Le Tour de France est bel et bien parti, et j’ai envie d’ajouter qu’il est très, très bien parti. Pour la première fois, il a sillonné les routes de l’île de Beauté, ce qui nous a valu un festival d’images époustouflantes, qui manquait à notre émerveillement estival. Et dire que Raymond Barre voulait que la Corse fasse sécession ! C’est vrai qu’il s’y passe trop souvent des choses tout à fait répréhensibles. Mais est-ce une raison pour couper le membre « coupable » ? C’est bien d’ailleurs le problème du Tour de France, qu’au nom d’une morale de la perfection, quelques consciences distinguées auraient aimé carrément suspendre. Oui, évidemment, le dopage, ce n’est pas joli, joli. C’est très moche, cela a des conséquences redoutables pour la santé des champions. Chacun a ses exemples en tête, du pauvre Simpson mort d’overdose dans le Ventoux à Pantani, disparu pour avoir cumulé tous les excès.

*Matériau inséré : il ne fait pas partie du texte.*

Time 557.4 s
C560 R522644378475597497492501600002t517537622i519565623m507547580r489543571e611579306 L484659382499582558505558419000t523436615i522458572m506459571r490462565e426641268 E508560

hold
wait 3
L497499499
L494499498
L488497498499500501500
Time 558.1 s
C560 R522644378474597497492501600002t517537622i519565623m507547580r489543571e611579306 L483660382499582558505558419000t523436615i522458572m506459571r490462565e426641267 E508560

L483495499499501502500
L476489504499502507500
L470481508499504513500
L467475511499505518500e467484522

Est-ce pour autant qu’il faut dézinguer le Tour de France, l’arracher à notre légende nationale, le dépoétiser, ne serait-ce qu’en rappelant que son grand aède, Antoine Blondin, avait lui-même une fâcheuse propension aux alcools forts, pas seulement au terme des étapes que sa plume enchantait à la une de l’Équipe ? Pardonnez-moi, mais j’ai envie d’être très politiquement incorrect une bonne fois contre ce que le cher Philippe Muray appelait l’empire du Bien et qui n’était que sa grimace caricaturale.
On me rétorquera : si vous êtes éditorialiste à Radio Notre-Dame, c’est pour prêcher la vertu chaque matin à vos auditeurs contrits. Certes, on ne m’a pas demandé de plaider pour le dopage, l’alcoolisme ou la concussion. Mais je crois très profondément que l’idéal de la sainteté n’a pas grand chose à voir avec une perfection toute humaine assez bouffie d’orgueil et dépourvue d’indulgence pour les faiblesses de notre pauvre humanité. C’est pourquoi je partagerais assez la colère d’un Bernard Hinault, fulminant contre ceux qui, à force de vertuisme, démolissent le Tour. Qu’on se batte contre cette lèpre du dopage, d’accord, mais sans avoir l’inconséquence de prôner en même temps la performance absolue. Lutter contre les maux et les vices ne doit pas conduire, ainsi que l’écrivait encore Philippe Muray, avec ce sens de la formule qu’il partageait avec Blondin, à ce vaste édifice radieux et définitif qui pourrait s’appeler la Prison de la Santé.